With the aid of diagrams, show and explain the main differences between overwriting viruses, companion viruses, and parasitic viruses (in all their forms). [9 marks]
2019/22/23
Overwriting viruses:
- overwrites section of program file with virus, may break infected program
- infect host file with bigger/smaller file size
- potentially break infected program
Companion viruses:
- don’t overwrite or infect files, but create new files with same name as the legitimate one but with a different file extension
- so when user runs legit file, companion file also executes
- in DOS if no extension is given order of execution is COM, EXE then BAT
- eg. infects COM file of same name as EXE file
Parasitic viruses:
- prepending: insert virus code at beginning of executable then shift original code to follow virus
- appending: append virus code to executable, insert JMP at beginning of executable
- fragmenting: code intermixed with original ones
Briefly explain what a phishing attack is. [2 marks]
2019/23
Phishing is the act of impersonating a legitimate entity, typically a web site associated with a business, to obtain information such as passwords, credit card numbers, and other private information without authorisation.
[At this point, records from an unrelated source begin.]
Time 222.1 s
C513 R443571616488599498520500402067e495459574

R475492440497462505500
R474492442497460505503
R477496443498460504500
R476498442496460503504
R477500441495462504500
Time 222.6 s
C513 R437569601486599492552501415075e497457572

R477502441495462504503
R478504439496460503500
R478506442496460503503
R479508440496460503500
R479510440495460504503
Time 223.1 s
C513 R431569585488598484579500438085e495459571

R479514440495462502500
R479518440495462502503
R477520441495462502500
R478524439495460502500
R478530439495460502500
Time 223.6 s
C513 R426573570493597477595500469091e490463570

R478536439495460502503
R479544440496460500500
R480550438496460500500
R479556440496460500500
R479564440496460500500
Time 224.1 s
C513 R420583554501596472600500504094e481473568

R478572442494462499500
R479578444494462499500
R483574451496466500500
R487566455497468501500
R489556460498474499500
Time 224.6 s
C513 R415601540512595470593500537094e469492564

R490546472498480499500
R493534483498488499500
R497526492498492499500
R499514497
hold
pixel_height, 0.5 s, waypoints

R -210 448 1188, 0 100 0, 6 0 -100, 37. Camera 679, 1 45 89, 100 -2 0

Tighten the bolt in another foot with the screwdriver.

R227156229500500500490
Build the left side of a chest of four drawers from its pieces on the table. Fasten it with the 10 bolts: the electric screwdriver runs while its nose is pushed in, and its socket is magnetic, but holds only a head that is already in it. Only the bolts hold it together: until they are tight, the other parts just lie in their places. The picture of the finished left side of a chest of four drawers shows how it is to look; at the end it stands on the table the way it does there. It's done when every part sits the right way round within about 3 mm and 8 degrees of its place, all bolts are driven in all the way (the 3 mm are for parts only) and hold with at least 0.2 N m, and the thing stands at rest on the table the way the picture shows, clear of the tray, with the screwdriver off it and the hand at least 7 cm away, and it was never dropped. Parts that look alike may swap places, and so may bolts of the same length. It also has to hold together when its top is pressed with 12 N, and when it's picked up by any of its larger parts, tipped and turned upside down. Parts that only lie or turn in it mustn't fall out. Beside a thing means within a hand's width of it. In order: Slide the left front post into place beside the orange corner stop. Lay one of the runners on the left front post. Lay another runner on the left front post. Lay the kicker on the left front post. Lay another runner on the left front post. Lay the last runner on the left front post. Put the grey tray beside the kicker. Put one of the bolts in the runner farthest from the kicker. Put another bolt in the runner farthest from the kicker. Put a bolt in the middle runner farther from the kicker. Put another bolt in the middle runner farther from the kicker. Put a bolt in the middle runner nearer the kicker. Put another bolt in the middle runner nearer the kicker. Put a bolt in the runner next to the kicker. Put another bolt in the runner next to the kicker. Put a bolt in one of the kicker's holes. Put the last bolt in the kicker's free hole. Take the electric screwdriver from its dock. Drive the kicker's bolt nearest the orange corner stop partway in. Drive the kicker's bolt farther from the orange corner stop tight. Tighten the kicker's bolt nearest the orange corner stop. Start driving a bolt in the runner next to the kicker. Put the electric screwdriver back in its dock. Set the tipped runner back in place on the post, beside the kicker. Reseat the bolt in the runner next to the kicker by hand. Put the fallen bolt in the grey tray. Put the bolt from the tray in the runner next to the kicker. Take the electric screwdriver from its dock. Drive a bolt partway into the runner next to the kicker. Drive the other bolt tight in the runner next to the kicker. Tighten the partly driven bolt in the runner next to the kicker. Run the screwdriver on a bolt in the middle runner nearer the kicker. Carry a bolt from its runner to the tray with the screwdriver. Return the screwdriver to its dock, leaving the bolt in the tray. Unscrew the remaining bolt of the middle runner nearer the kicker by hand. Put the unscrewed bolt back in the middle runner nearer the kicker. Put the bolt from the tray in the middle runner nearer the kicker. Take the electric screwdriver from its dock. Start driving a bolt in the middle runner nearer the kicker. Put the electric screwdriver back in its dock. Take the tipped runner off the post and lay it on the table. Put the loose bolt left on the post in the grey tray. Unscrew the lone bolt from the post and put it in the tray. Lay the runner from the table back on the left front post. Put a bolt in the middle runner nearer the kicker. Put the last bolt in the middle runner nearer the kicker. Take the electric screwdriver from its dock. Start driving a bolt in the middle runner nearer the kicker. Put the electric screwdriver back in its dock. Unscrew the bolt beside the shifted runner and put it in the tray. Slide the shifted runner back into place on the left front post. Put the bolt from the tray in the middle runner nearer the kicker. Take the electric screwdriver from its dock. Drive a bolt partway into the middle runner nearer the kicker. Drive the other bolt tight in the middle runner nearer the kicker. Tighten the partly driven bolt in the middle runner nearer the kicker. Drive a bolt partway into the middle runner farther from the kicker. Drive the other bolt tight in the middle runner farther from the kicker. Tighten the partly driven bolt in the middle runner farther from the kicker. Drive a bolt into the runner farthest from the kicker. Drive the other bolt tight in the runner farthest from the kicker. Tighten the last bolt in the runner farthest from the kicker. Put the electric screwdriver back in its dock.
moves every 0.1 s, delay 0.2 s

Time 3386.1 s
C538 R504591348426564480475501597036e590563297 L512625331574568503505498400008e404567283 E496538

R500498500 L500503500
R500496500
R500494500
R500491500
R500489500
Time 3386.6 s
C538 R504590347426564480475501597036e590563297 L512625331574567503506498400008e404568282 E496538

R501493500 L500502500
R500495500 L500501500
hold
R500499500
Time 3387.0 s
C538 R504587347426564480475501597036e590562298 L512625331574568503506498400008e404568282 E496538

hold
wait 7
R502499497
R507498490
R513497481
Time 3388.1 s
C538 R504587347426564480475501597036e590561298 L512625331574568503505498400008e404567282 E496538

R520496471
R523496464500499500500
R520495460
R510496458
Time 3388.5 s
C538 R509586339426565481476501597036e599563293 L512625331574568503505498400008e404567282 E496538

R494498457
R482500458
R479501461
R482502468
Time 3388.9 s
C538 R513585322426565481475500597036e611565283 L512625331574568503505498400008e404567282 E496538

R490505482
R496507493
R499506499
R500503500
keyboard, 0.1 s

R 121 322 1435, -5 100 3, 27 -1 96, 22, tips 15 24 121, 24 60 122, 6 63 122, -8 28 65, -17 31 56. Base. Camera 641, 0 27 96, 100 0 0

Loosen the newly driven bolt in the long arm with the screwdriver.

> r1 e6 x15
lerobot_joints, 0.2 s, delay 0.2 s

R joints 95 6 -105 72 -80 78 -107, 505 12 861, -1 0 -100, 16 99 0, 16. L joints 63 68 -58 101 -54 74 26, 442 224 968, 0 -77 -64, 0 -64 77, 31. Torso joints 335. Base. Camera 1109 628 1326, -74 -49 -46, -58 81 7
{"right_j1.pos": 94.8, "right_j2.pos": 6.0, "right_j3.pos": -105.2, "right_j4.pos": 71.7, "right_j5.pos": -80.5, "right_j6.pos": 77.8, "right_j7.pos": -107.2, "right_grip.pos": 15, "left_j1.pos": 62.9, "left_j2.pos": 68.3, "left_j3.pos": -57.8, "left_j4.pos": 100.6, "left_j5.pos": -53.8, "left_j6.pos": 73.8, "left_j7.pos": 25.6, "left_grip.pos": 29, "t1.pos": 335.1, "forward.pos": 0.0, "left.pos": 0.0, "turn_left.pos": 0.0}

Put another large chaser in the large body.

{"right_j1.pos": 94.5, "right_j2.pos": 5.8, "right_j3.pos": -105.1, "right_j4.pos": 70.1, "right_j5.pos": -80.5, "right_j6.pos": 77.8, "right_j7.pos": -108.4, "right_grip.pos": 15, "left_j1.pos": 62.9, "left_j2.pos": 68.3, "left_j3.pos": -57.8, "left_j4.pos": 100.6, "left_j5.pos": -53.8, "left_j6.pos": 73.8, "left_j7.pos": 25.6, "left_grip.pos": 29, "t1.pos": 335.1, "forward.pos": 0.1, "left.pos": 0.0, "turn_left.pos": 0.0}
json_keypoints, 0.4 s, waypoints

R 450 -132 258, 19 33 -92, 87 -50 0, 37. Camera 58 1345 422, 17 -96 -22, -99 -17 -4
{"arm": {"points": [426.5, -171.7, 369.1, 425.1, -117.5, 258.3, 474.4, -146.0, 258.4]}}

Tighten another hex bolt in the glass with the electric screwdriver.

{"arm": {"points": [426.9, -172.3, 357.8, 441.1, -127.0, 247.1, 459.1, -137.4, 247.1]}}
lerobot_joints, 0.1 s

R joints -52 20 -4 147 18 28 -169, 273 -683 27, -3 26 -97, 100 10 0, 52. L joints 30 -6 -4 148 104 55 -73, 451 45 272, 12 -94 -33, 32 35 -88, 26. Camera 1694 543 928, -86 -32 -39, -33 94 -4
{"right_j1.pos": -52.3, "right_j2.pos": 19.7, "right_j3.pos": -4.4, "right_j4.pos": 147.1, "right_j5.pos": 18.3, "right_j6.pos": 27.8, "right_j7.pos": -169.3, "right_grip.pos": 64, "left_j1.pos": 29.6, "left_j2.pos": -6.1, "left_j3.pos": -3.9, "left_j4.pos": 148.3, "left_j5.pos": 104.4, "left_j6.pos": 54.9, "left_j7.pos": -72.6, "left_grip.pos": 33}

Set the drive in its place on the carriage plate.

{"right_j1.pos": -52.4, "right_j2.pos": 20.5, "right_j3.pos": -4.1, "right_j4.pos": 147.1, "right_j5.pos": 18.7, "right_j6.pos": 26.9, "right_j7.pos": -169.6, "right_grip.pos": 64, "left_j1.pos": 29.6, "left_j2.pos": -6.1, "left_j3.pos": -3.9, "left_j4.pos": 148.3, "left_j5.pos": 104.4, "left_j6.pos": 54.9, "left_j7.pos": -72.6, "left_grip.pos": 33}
- Requires that the attackers create a website that display a page that looks like it belongs to a bank.
- User is fooled into thinking this is the legit page for the bank.
- Attacker creates an email instructing victims to click on an enclosed link that will take them to the fake page.
- However URL is the real bank but underlying link is the fake bank.
- User enters personal credentials and attacker saves credentials for later use.